Streit um Kosten für keinen Bahnhof

Baden-Württemberger Minister setzt Bürgern neue Zahlen vor

  • Gesa von Leesen, Stuttgart
  • Lesedauer: 3 Min.
Die Volksabstimmung zu Stuttgart 21 spitzt sich auf die Frage zu, wie hoch die Kosten für einen Ausstieg aus dem Bahnhofsprojekt wären. Drei Wochen vor dem Volksentscheid liegen darüber ganz unterschiedliche Zahlen vor.

Seit Langem behaupten die Befürworter des unterirdischen Bahnhofs, der Ausstieg des Landes aus dem Projekt werde 1,5 Milliarden Euro kosten. Nun stellte der erklärte Gegner des Tiefbahnhofs Verkehrsminister Winfried Hermann (Grüne) eine Untersuchung vor, wonach das Land eventuell 350 Millionen Euro zahlen müsste, wenn es aus dem Vertrag mit der Bahn aussteigt. Die unterschiedlichen Zahlen sorgen für Krach in der grün-roten Koalition.
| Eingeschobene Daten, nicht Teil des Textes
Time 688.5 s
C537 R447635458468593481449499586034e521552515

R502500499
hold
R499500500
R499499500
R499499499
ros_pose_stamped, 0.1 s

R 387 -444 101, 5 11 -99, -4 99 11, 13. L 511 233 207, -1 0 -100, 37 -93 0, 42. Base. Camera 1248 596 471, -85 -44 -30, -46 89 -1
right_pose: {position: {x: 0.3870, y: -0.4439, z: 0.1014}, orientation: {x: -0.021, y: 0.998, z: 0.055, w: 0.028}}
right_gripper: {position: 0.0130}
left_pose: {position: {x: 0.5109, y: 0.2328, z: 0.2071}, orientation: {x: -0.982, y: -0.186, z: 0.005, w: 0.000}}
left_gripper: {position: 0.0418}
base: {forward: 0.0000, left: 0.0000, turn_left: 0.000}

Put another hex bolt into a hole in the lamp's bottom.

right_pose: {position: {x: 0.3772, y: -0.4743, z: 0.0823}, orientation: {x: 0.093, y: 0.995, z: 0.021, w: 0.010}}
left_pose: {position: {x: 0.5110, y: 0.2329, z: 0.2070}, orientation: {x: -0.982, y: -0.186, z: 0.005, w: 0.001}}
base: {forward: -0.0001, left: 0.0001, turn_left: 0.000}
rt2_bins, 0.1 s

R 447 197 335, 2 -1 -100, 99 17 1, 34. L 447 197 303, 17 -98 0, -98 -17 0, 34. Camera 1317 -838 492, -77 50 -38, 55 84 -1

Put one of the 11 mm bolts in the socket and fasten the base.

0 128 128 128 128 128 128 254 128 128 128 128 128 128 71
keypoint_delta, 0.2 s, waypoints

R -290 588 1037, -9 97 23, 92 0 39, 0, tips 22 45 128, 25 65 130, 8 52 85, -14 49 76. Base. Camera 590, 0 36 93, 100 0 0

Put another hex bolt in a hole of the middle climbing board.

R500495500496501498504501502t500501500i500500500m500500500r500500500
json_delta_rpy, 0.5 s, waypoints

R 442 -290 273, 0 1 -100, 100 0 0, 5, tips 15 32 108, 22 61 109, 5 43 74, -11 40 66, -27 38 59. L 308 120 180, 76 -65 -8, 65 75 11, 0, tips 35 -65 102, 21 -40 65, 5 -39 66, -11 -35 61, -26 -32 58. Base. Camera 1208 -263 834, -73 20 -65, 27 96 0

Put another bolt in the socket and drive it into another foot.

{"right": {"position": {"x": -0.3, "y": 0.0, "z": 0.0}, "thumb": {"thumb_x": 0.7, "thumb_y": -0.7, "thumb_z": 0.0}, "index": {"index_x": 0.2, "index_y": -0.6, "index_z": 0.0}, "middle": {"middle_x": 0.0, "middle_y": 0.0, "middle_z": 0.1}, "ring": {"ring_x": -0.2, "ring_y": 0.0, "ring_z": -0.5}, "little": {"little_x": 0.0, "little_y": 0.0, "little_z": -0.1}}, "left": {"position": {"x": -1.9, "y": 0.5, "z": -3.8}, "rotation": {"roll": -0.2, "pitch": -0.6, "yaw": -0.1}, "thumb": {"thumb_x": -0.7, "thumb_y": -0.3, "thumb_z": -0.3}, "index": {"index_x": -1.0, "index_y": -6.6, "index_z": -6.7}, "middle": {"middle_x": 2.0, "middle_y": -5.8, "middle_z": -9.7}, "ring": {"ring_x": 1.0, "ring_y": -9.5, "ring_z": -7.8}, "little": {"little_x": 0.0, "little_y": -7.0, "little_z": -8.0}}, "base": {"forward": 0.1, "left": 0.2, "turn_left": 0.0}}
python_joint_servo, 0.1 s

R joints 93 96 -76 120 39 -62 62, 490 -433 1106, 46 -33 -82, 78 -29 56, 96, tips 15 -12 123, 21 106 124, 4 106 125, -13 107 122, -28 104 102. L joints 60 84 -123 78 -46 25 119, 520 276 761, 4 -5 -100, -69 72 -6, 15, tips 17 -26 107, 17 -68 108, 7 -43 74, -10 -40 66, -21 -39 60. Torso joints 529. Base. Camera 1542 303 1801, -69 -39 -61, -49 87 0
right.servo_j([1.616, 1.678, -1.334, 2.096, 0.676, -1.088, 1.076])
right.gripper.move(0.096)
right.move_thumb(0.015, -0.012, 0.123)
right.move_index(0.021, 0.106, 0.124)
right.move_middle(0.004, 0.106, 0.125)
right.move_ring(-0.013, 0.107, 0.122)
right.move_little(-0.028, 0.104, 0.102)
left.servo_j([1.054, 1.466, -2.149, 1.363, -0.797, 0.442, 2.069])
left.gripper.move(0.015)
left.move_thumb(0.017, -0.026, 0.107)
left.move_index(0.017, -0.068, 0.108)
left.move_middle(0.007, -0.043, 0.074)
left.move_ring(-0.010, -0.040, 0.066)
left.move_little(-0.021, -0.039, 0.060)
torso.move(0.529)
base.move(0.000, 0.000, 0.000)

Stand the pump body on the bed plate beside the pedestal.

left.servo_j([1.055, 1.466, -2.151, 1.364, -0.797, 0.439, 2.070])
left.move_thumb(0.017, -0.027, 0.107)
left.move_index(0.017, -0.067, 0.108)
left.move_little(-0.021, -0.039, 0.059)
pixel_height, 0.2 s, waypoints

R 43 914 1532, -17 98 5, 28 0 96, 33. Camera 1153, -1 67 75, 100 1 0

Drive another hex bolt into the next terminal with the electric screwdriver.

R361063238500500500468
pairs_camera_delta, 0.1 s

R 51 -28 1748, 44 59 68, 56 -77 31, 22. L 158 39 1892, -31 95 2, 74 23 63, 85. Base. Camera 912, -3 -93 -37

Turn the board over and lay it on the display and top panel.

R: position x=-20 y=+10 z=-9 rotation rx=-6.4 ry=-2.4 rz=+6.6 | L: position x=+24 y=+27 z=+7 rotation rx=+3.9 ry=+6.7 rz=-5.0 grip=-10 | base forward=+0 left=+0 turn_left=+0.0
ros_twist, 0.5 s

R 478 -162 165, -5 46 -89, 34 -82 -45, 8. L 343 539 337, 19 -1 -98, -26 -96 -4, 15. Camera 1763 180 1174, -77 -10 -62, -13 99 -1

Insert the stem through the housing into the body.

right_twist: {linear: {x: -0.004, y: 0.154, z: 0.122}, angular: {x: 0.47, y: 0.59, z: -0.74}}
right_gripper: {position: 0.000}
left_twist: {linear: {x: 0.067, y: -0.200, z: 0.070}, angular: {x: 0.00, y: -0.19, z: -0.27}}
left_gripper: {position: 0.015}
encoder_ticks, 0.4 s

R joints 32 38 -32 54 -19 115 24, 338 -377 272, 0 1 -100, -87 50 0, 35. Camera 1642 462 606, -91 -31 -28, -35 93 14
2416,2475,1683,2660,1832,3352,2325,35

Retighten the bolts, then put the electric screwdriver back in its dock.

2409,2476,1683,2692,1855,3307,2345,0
In gut drei Wochen, am 27. November, sollen die Baden-Württemberger abstimmen. Wer will, dass das Land aussteigt, muss mit »Ja« stimmen. Die Befürworter von Stuttgart 21 müssen »Nein« ankreuzen. Landauf, landab laden Befürworter und Gegner zu Veranstaltungen ein und kleben Plakate. »1,5 Milliarden für den Ausstieg verschwenden?« heißt es auf einem Plakat der S 21-Befürworter. Die Summe stammt von Bahnchef Rüdiger Grube und wird von CDU, FDP und SPD gerne übernommen, denn so viel Geld fürs Nicht-Bauen dürfte manchen Schwaben ins Grübeln bringen.

Minister Hermann hat die Wirtschaftsprüfgesellschaft Märkische Revision GmbH aus Essen beauftragt, sich die Unterlagen genauer anzuschauen. Sie kam - wenig überraschend - zu einem anderen Ergebnis: Um die 350 Millionen Euro Ersatzansprüche könnten auf das Land zukommen, so ihr Fazit. »Das ist konservativ und vorsichtig geschätzt«, erklärte Geschäftsführer Hans-Henning Schäfer gestern in Stuttgart. Man müsse genau unterscheiden zwischen Ausstiegskosten und Ersatzansprüchen. So beinhalten die 1,5 Milliarden Euro der Bahn Kosten, die sie selbst tragen müsste. Zum Beispiel 700 Millionen Euro, die die Bahn an die Stadt Stuttgart zurückzahlen müsste, weil sie der Stadt Grundstücke verkauft hatte. »Das ist für die Bahn sicherlich unerfreulich«, so Schäfer. »Aber unserer Ansicht nach ist das letztlich kein Schaden. Die DB stünde dann genauso da wie vor dem Grundstücksverkauf.«

Tatsächliche Ersatzansprüche ans Land könnten nur für tatsächlich angefallene Baukosten und nur zum Teil für Auftragsvergaben gestellt werden. Wie das berechnet werde, sei rechtlich vorgegeben, unterstrich Schäfer. Weil man nicht alle Bahnunterlagen einsehen konnte, setzen die Wirtschaftsprüfer noch einen Risikozuschlag über 37 Millionen Euro an. Endergebnis: 350 Millionen. »Das ist keine anerkannte Summe«, betonte Minister Hermann. Letztlich würden Ersatzansprüche sicherlich vor Gericht ausgefochten werden. »Auch 350 Millionen Euro sind viel Geld«, so Hermann. »Aber ich sage: Lieber ein Ende mit überschaubaren Kosten als Kosten ohne Ende. Und wir gehen ja fest davon aus, dass der Kostendeckel des Gesamtprojektes von 4,5 Milliarden Euro gerissen wird.« Mit dem Gutachten jedenfalls hoffe er, »eine Informationslücke geschlossen zu haben«.

Keineswegs. Kaum war die Pressekonferenz beendet, legte der Koalitionspartner SPD los. Schon vorab hatte Fraktionsvorsitzender Claus Schmiedel von einem »bestellten Pseudogutachten« gesprochen, von einem »Schlechtachten« geredet, von einer »Mogelpackung voll mit Wunschträumen«. Letztlich ist es Schmiedel auch »egal, ob man von einigen Hundert Millionen Euro Schadensersatz oder von einem Betrag in Milliardenhöhe ausgehe«. Am Ende bekomme man »für viel Geld nichts«.